Some questions under today's lunar eclipse

"A total lunar eclipse occurs when the moon and the sun are on exact opposite sides of Earth. Although the moon is in Earth's shadow, some sunlight reaches the moon. The sunlight passes through Earth's atmosphere, which causes Earth’s atmosphere to filter out most of the blue light. This makes the moon appear red to people on Earth." https://www.nasa.gov/audience/forstudents/5-8/features/nasa-knows/what-is-an-eclipse-58

Today the earth will shade the full Aquarian moon for several hours, and these are some of the questions I've been pondering:

Thinking of eclipses in terms of entrances or exits, what is it I might want in my life that I've never had, or what might I be ready to end ?

We all filter the light we receive from others.

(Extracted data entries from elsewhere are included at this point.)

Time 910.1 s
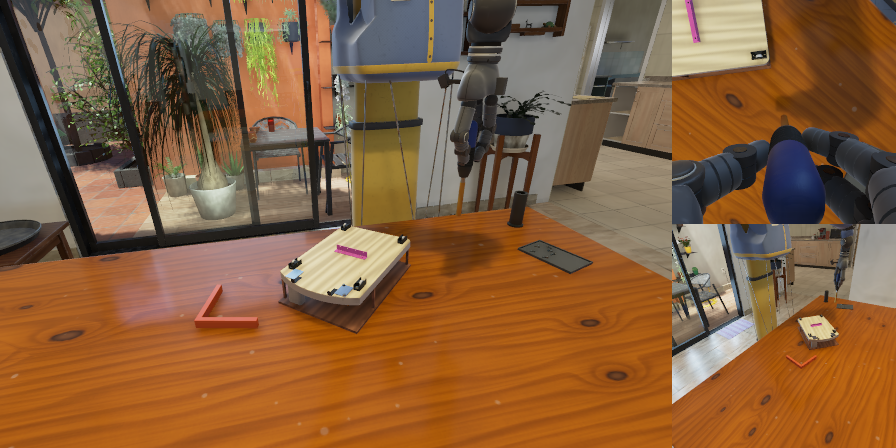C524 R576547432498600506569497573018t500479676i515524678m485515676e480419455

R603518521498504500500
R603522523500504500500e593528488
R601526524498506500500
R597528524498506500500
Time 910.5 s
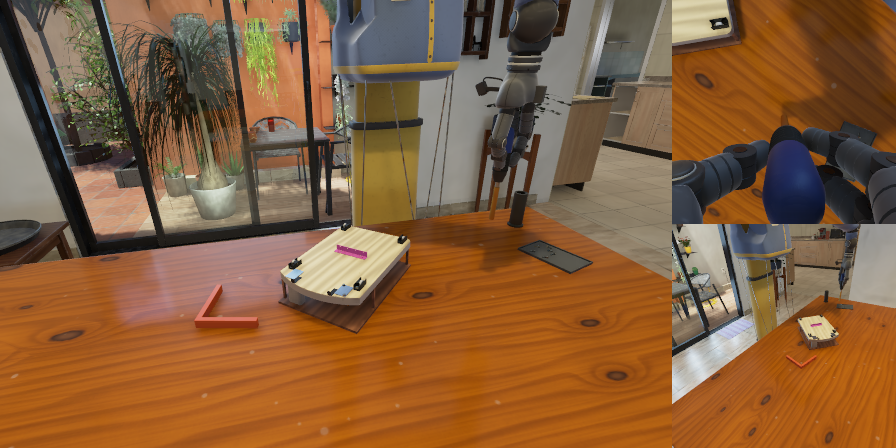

How does my particular filter work? Does it protect me enough from what might overpower me? Does it protect me too much from the light and positive input of others? How comfortable am I with attention -- both giving and receiving?

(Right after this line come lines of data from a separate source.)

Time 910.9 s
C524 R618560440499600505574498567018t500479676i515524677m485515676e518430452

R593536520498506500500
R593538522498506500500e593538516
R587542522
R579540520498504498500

Has earth energy -- patience, stability, practicality, rootedness ever bolstered me against the extremes of fire and air -- impatience and worry ? In what's truly important to me, do I have both roots and flowers? Has any attachment to earth qualities kept me back from really owning and expressing my passion and individuality, or stopped me from taking a risk? What are my usual responses to conflict or crisis?

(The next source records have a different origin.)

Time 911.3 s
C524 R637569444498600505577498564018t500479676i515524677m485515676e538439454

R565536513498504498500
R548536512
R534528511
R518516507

Every full moon is a chance to become aware of the projections in our lives -- to see and heal our relationship to Other, to pull back some of the projection and see ourselves in everything. This lunar eclipse amplifies the opportunity. Who really impresses me? Who really stands out to me as a genius or a star? I'm closer to them than I think. That also goes for the other side: The people who rub me the wrong way or offend me. We're made of the same stuff, too. How can releasing some of those projections bring me closer to love, power, and right action? Where do I need defenses, and where do I just need boundaries? And when and with whom can I just be comfy and fluid, creative, and whole?

Happy Full Moon and Eclipse. Happy ruminations and happy revelations.